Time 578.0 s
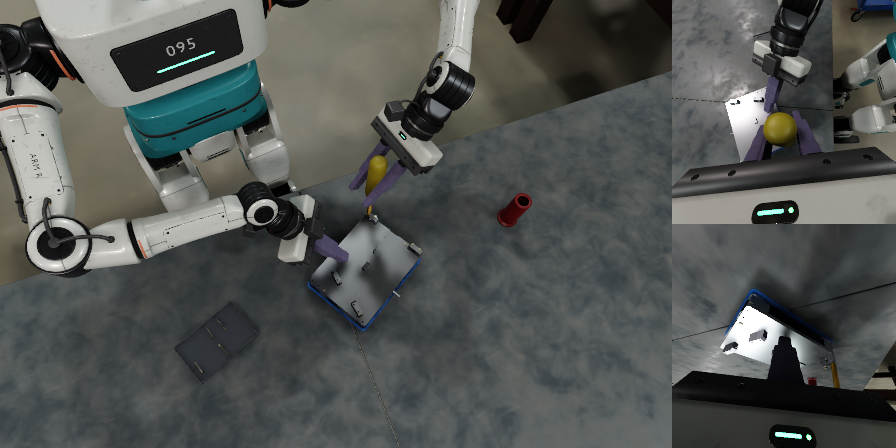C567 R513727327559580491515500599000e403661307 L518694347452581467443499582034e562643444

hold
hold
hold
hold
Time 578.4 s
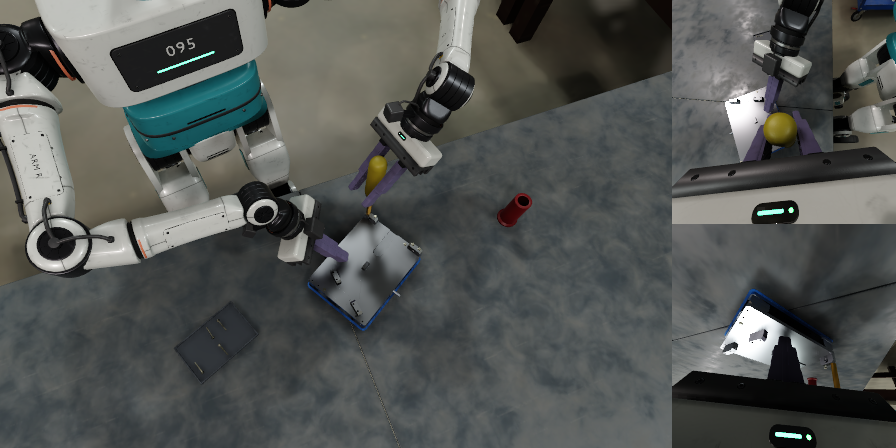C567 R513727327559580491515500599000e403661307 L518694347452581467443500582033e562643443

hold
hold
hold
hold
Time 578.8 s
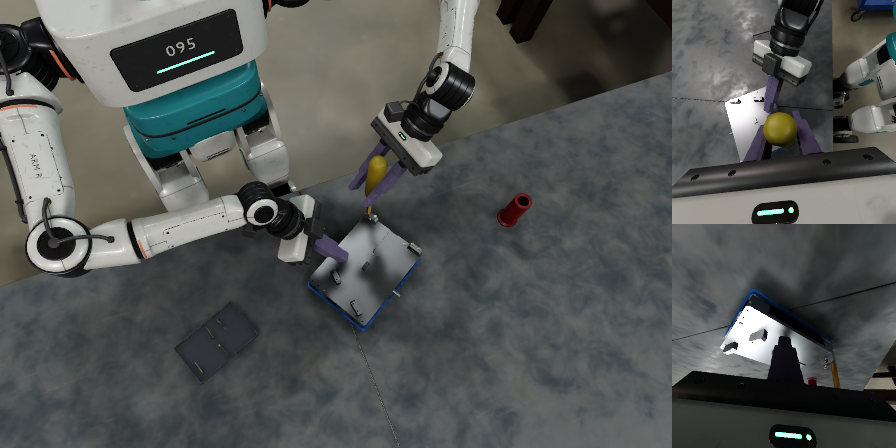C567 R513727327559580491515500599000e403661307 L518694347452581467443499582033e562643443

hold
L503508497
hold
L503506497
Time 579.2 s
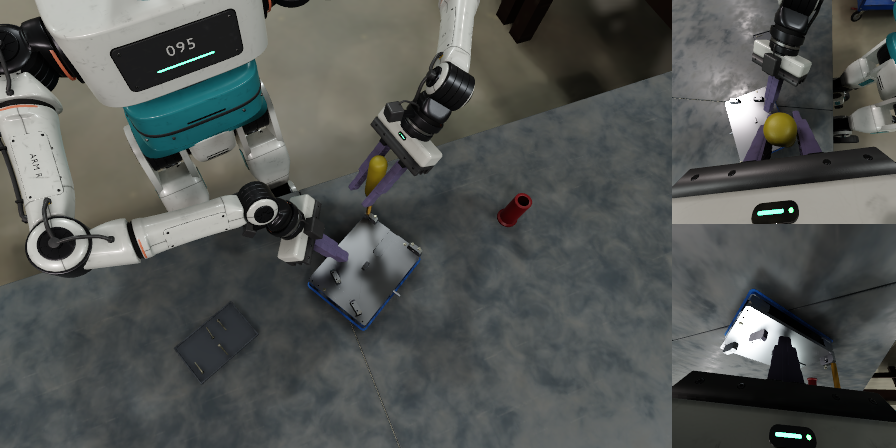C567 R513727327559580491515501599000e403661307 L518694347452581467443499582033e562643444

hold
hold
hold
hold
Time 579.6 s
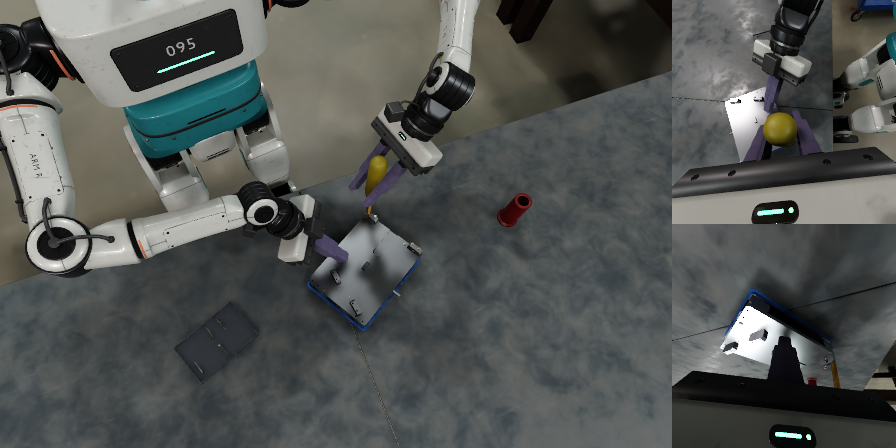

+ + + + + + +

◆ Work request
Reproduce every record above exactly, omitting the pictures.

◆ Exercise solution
Time 578.0 s
C567 R513727327559580491515500599000e403661307 L518694347452581467443499582034e562643444

hold
hold
hold
hold
Time 578.4 s
C567 R513727327559580491515500599000e403661307 L518694347452581467443500582033e562643443

hold
hold
hold
hold
Time 578.8 s
C567 R513727327559580491515500599000e403661307 L518694347452581467443499582033e562643443

hold
L503508497
hold
L503506497
Time 579.2 s
C567 R513727327559580491515501599000e403661307 L518694347452581467443499582033e562643444

hold
hold
hold
hold
Time 579.6 s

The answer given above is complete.